There are relatively few general overviews of gender in Latin America, but those offered here comprise a useful point of departure. Navarro and Sánchez Korrol 1999 presents the broadest historical overview from precontact through postcolonial times, showing the salience of gender analysis. Miller 1991 has a powerful and broad sweep, covering two centuries and focusing on women in movements for change. Chant and Craske 2003 presents a unified gender perspective on the major dimensions of social life, while Dore 1997 examines provocative theoretical and political debates concerning gender. Arizpe 1989 and Aguiar 1990 consider some of the central questions relating to gender and economic development in the region. Jelin 1987 encompasses broad matters of women’s participation in social movements and their quest for full citizenship rights. Wade 2009 is less centrally concerned with gender per se, but offers an insightful approach to conceptualizing race and sex in Latin America, which has implications for developing a gendered perspective.

  • Aguiar, Neuma, ed. Mujer y crisis: Respuestas ante la recesión. Caracas, Venezuela: Nueva Sociedad, 1990.

    Edited by a pioneering feminist scholar in Latin America, this volume contributes to discussions of women, social conditions, and economic development in the region. Special attention to problems facing women at a time of structural adjustment and recession, identifying the unequal gendered effects of broad policy making.

  • Arizpe, Lourdes. La mujer en el desarrollo de México y de América Latina. Mexico City: Universidad Nacional Autónoma de México, 1989.

    Useful discussion of issues surrounding women and development by one of Latin America’s leading anthropologists and contributors to discussions of gender and society. Considers the case of Mexico as well as the region more broadly.

  • Chant, Sylvia H., and Nikki Craske. Gender in Latin America. New Brunswick, NJ: Rutgers University Press, 2003.

    Coauthored by a geographer and a political scientist, the volume aims to take stock of gender in Latin America at the turn of the 21st century. Topics include families and households, livelihood, poverty, health and sexuality, political participation, and migration.

  • Dore, Elizabeth, ed. Gender Politics in Latin America: Debates in Theory and Practice. New York: Monthly Review, 1997.
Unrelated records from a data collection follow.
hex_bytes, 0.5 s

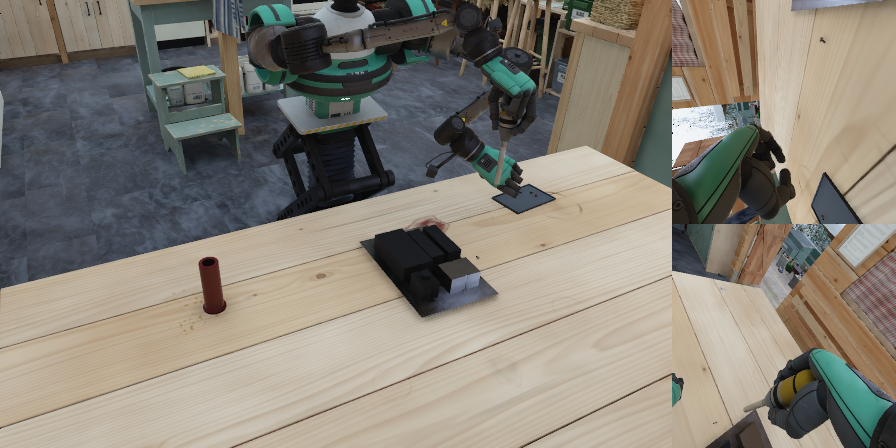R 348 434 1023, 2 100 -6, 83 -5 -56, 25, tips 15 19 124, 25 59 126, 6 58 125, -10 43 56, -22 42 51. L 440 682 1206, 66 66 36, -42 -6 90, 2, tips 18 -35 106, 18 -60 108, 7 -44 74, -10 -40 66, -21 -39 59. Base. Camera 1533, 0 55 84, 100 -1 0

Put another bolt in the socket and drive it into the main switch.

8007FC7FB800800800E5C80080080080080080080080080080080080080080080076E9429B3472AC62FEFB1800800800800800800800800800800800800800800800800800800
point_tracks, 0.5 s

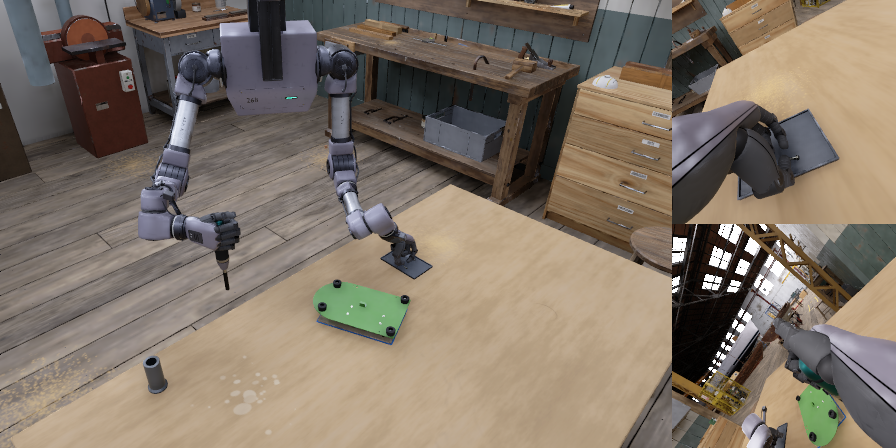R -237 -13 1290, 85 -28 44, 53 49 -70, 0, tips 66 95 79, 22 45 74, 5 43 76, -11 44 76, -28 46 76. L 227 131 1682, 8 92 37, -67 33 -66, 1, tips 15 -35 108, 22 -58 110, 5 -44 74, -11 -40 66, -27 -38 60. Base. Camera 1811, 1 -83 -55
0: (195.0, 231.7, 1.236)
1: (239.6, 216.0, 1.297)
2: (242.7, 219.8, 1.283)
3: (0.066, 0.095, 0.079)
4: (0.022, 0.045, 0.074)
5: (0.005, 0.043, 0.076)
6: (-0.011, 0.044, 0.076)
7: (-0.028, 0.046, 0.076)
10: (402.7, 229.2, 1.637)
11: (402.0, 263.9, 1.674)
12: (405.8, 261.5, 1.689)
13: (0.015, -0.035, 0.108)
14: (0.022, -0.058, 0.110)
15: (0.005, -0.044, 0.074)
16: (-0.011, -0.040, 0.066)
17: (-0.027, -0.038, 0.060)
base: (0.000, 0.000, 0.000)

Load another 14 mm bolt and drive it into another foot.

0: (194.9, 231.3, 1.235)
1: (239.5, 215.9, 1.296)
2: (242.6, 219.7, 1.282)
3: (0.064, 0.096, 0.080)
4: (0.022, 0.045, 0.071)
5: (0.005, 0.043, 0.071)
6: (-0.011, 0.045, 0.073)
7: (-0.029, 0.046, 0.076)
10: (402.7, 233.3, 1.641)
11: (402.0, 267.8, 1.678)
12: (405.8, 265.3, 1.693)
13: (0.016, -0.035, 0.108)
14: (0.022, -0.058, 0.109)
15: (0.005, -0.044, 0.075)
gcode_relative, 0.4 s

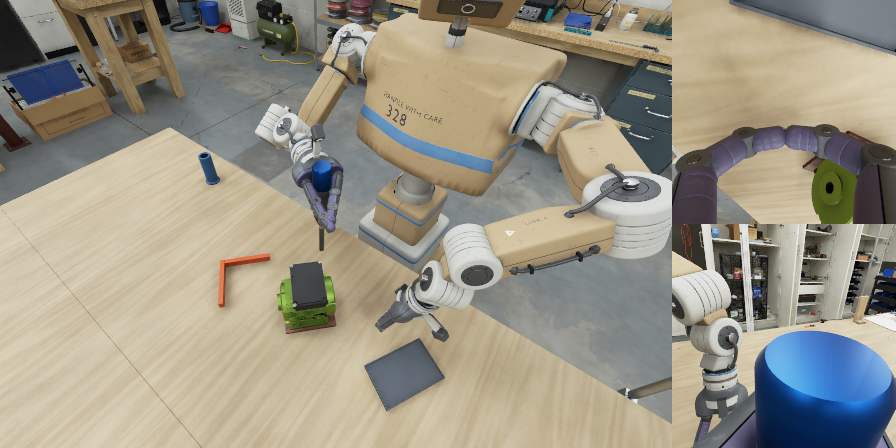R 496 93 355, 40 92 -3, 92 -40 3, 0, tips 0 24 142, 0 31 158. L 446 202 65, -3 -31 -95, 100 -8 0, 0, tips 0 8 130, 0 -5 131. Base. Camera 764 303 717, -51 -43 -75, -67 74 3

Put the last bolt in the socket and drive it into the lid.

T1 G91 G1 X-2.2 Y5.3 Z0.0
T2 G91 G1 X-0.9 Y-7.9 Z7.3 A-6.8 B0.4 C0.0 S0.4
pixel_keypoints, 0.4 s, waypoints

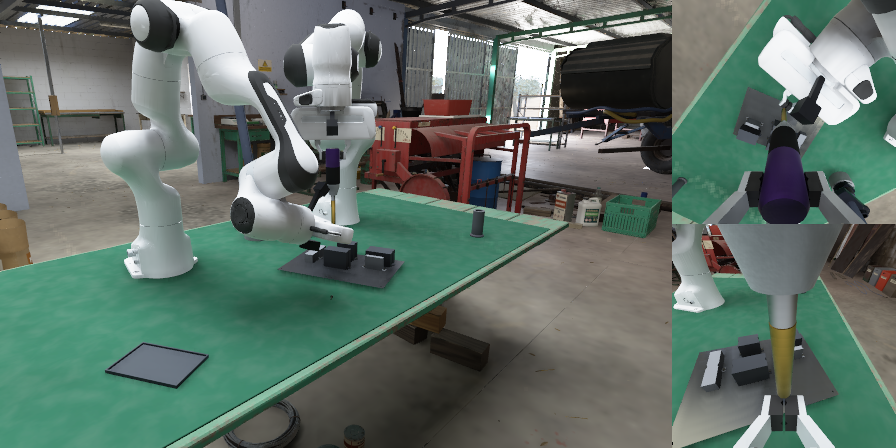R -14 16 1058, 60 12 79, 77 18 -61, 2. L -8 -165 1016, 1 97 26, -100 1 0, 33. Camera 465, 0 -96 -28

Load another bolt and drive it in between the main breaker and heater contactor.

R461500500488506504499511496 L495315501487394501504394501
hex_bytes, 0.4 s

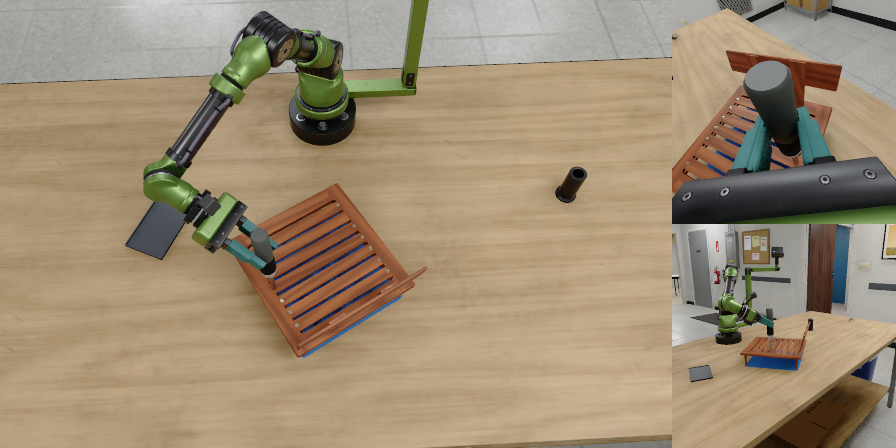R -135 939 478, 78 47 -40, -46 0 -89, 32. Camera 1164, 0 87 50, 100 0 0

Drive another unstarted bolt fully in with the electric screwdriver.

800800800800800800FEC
    Multidisciplinary writings on Latin American gender, family, household, social class, and society, past and present. Emphasis on theorizing by leading analysts and critics who discuss debates that continue to resonate in the region.

  • Jelin, Elizabeth, ed. Ciudadanía e identidad: Las mujeres en los movimientos sociales latinoamericanos. Geneva, Switzerland: UNRISD, 1987.

    This collection, edited by a leading feminist and social scientist in Latin America, offers a broad discussion of questions that are central to understanding gender in the continent, including social conditions, politics, and economic development, with special attention to social movements and citizenship.

  • Miller, Francesca. Latin American Women and the Search for Social Justice. Hanover, NH: University Press of New England, 1991.

    A pioneering and panoramic overview of Latin American women’s history during the last two centuries, with particular attention to women in movements for social change. A very useful and readable introduction to women in the region and their quest for gender and social justice.

  • Navarro, Marysa, and Virginia Sánchez Korrol. Women in Latin America and the Caribbean: Restoring Women to History. Bloomington: Indiana University Press, 1999.

    Two historians cover broad ground in two extended essays, one on women in the precontact and colonial periods and the other on the 19th and 20th centuries. The questions they raise point to the urgency of incorporating gender analysis, which will transform historical understanding.

  • Wade, Peter. Race and Sex in Latin America. London: Pluto, 2009.

    British social anthropologist’s overview of the critical relationship between sex and race in Latin America, from precolonial to postcolonial times. Drawing on psychoanalysis, he argues that race and sexuality are mutually constituted, constructing difference as something to be both feared and desired.